Graphite (lower left) consists of numerous layers of the carbon substance graphene (upper left). The graphene macromolecules developed in Freiburg are less than a millionth of a millimeter thick but cover a large surface area and achieve widths of over a hundredth of a millimeter (right).
The project "FUNgraphen," funded by the Federal Ministry of Education and Research, is being coordinated at the FMF with support from an industrial advisory board. The other project partners besides the FMF are the University of Bayreuth, the Federal Institute for Materials Research and Testing (BAM) in Berlin, and the Fraunhofer Institute for Mechanics of Materials in Freiburg.
In the FMF processes individual layers of carbon atoms, derived from natural graphite and also renewable carbon sources, are physically and chemically attached to polymers. The result is giant molecules of carbon, so-called macromolecules, which are less than a millionth of a millimeter thick but can achieve widths of more than a hundredth of a millimeter. The resulting carbon macromolecules and carbon polymer hybrid materials are light, durable, environmentally friendly, and electrically conductive. Moreover, they are resistant to heat, chemicals, and radiation and are impermeable to gas and liquids. "They have the potential to vastly improve resource and energy efficiency of plastics," says Mülhaupt.
In addition, the researchers dispersed several of these large carbon molecules in water, nontoxic solutions, and plastics to produce concentrated stable dispersions without requiring either binders or dispersing aids. These mixtures can be used to coat surfaces and print conductive carbon films as well as electrically conducting micro patterns. In this way, carbon can replace expensive transition metals like palladium or indium.
"The applications range from printed electronics to printed catalysts with a pore design for the production of fine chemicals with simple catalyst recovery," says Mülhaupt.
The printed conductive carbon layers are much more mechanically robust than printed indium tin oxide layers. The scientists at the FMF also succeeded in mechanically reinforcing plastics and rubber with carbon macromolecules and simultaneously making them electrically conductive, resistant to radiation, and more gas-tight. These substances are interesting candidates for application in antistatic and impermeable fuel tanks and fuel lines, casings that are shielded against electromagnetic interferences, and gas-tight automobile tires for reducing fuel consumption in transportation.

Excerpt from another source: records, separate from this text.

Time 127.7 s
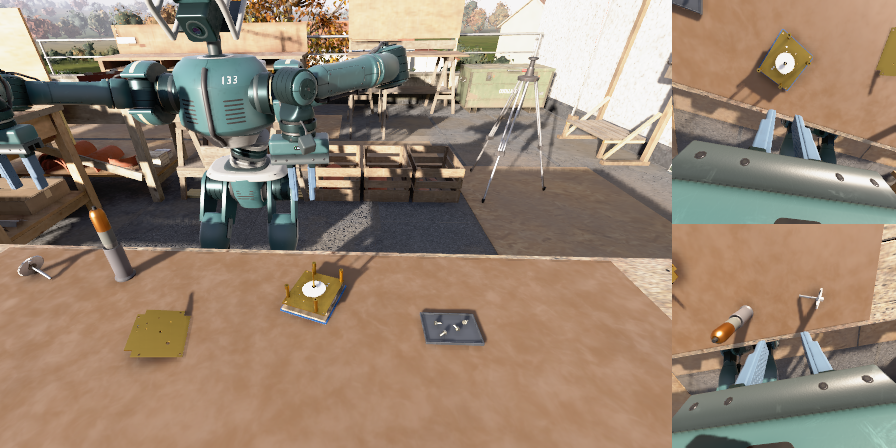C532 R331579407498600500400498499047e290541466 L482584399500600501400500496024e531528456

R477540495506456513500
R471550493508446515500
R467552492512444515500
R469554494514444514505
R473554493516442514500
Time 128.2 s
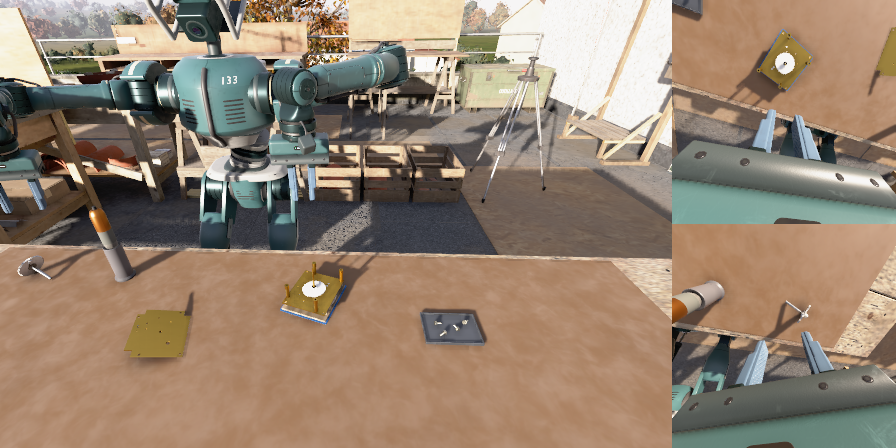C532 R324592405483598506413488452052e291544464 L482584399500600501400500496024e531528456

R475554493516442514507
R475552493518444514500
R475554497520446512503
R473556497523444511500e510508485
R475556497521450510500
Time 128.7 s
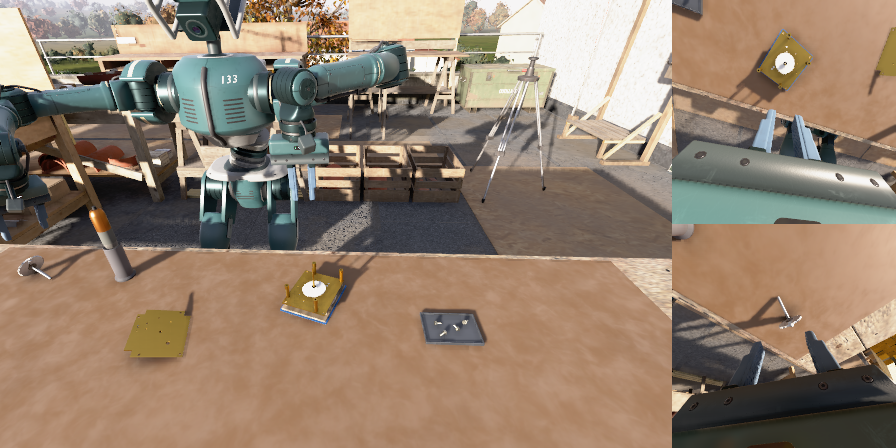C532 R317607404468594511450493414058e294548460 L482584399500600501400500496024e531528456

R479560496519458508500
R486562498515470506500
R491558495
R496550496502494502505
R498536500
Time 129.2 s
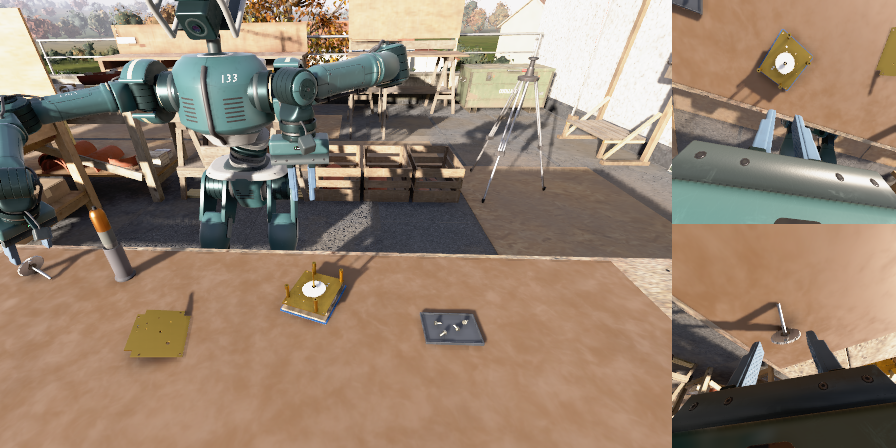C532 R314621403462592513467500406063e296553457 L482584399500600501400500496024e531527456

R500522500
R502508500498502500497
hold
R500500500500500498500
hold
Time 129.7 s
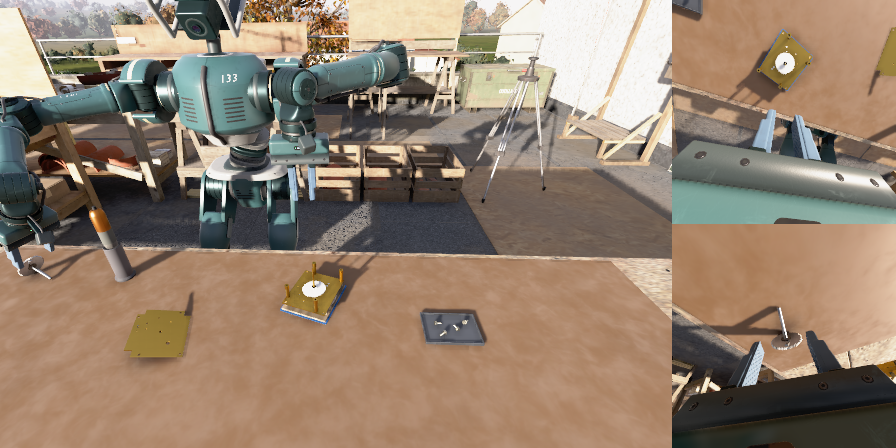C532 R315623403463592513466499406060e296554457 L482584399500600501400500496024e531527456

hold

Examples from the project partners' research also show that carbon macromolecules are far more versatile than the carbon nanoparticles typically used today, thus opening up new potential for the development of sustainable materials and technologies.
Prof. Dr. Volker Altstädt from the "FUNgraphen" team at the University of Bayreuth was able to substantially reduce the cell sizes in foams by adding carbon macromolecules. This will allow the researchers to improve the thermal insulation properties of foams and develop new, highly efficient insulating material.

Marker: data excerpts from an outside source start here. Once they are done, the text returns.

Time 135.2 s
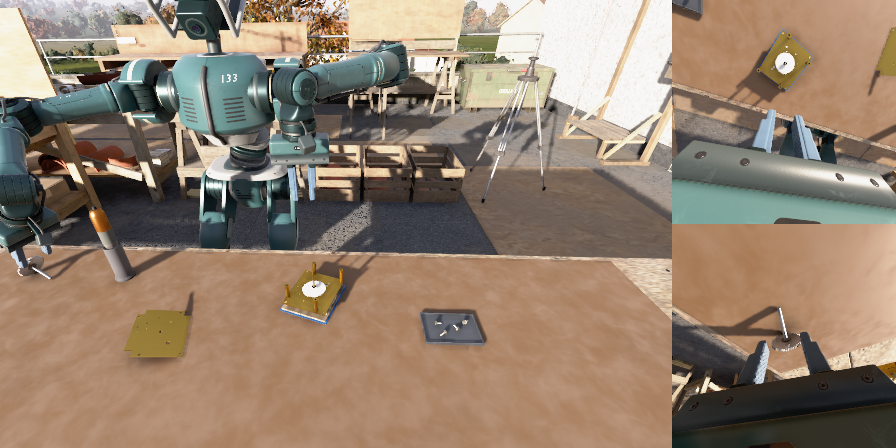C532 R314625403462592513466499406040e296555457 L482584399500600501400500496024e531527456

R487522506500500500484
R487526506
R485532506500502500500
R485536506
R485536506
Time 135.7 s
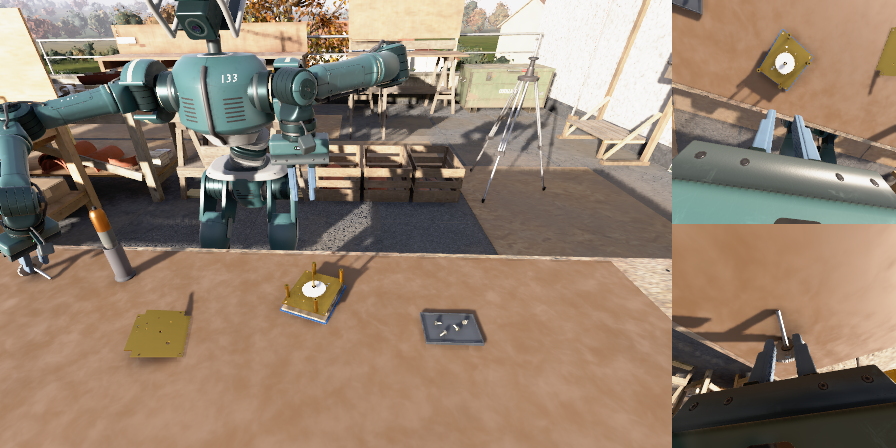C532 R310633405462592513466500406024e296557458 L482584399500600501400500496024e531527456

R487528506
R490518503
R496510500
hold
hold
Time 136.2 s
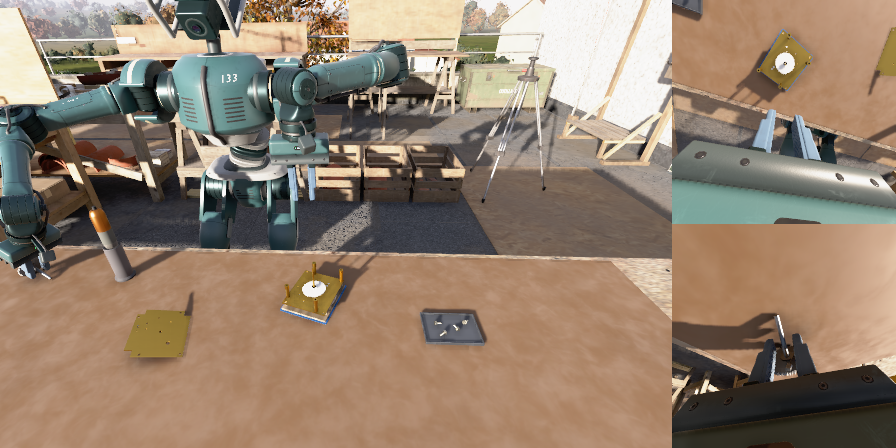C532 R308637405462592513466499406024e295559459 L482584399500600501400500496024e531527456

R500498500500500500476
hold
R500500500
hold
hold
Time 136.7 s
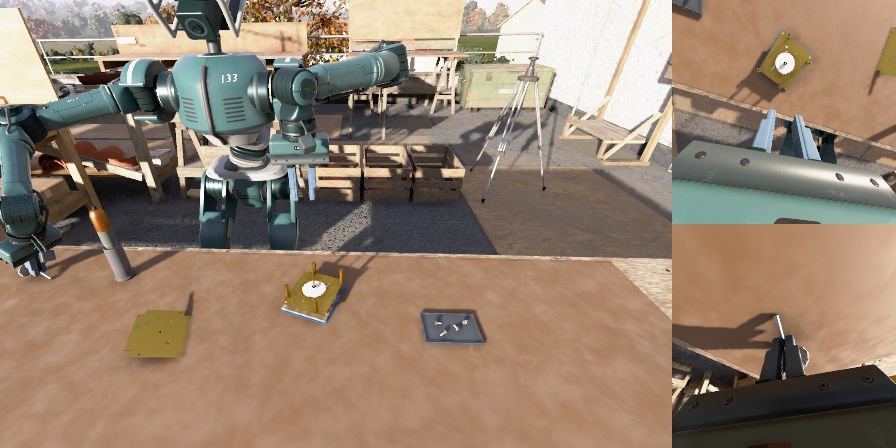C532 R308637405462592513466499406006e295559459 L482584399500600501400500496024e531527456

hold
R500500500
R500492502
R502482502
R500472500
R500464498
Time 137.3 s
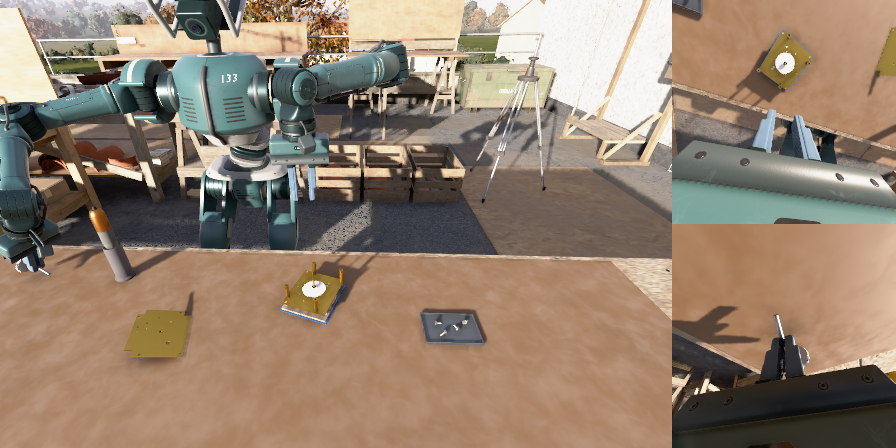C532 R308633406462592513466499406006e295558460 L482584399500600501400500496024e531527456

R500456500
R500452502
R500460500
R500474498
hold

The "FUNgraphen" group led by Dr. Bernhard Schartel at the BAM has succeeded in increasing the fire protection effect of halogen-free flame retardants by adding tiny admixtures of the new carbon macromolecules. A plastic equipped with this new material does not catch fire even after a flame has been applied to it several times - unlike unprotected plastics, which become deformed at high temperatures and start to burn immediately when they come into contact with fire.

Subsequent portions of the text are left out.